The invention proposes a brazing alloy, which can be produced in particular as a homogenous, ductile, amorphous brazing foil and consists of 2 to 20 atom % of nickel, 2 to 12 atom % of tin, 0.5 to 5.0 atom % of zinc, 6 to 16 atom % of phosphorus, remainder copper and incidental impurities. The total amount of copper, nickel, tin and zinc is between 80 and 95 atom %. The addition of more than 0.5 atom % of zinc produces excellent resistance to surface oxidation in air and/or atmospheric humidity. These brazing alloys can be used to produce excellent brazed joints.

Description

CROSS-REFERENCE TO RELATED APPLICATION
This application is a continuation of co-pending International Application No. PCT/DE2004/001736 filed Aug. 3, 2004 which designates the United States, and claims priority to German application number DE10335947.8 filed Aug. 4, 2003.
TECHNICAL FIELD
The invention relates to a copper-based brazing alloy and to a process for brazing two or more metal parts.
BACKGROUND
Copper-based brazing alloys are known, for example, from EP 0 103 805 A2. The copper-based brazing alloys described in that document have a structure that is at least 50% amorphous and a composition which consists of 5 to 52 atom % of nickel, 2 to 10 atom % of tin and 10 to 15 atom % of phosphorus, remainder copper and incidental impurities. The total amount of copper, nickel and tin is in this case in the range from approximately 85 to 90 atom %.

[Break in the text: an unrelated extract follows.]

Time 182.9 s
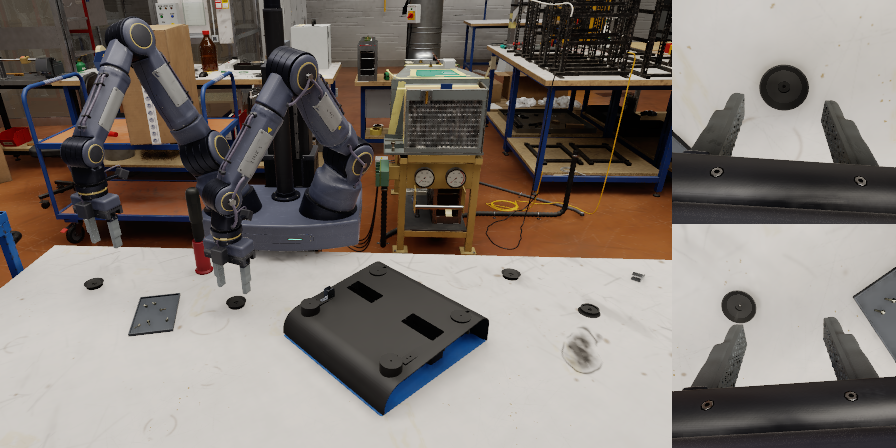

Furthermore, RU 2041783 C1 has disclosed an amorphous copper-based brazing alloy which consists of 5 to 20 atom % of nickel, 20 to 10 atom % of tin, 10 to 15 atom % of phosphorus, remainder copper to which one or more of the elements gallium, indium, bismuth, lead, cadmium and/or zinc is added in quantities from 0.01 to at most 0.5 atom % to improve the wetting properties.
Both the copper-based brazing solders described above include phosphorus as an alloying element, since this element can lower the melting point and therefore the working point of the brazing solder, compared to other copper-based brazing solders. Moreover, the brazing solders described above have inherent flow properties, on account of their phosphorus content, and can be used for the cohesive joining of copper and copper alloys, for example brass, without the need for any flux. The copper-nickel-tin-phosphorus brazing solders described above have liquidus points of well below 750° C. and therefore represent the copper-based brazing solders with the lowest working points of all.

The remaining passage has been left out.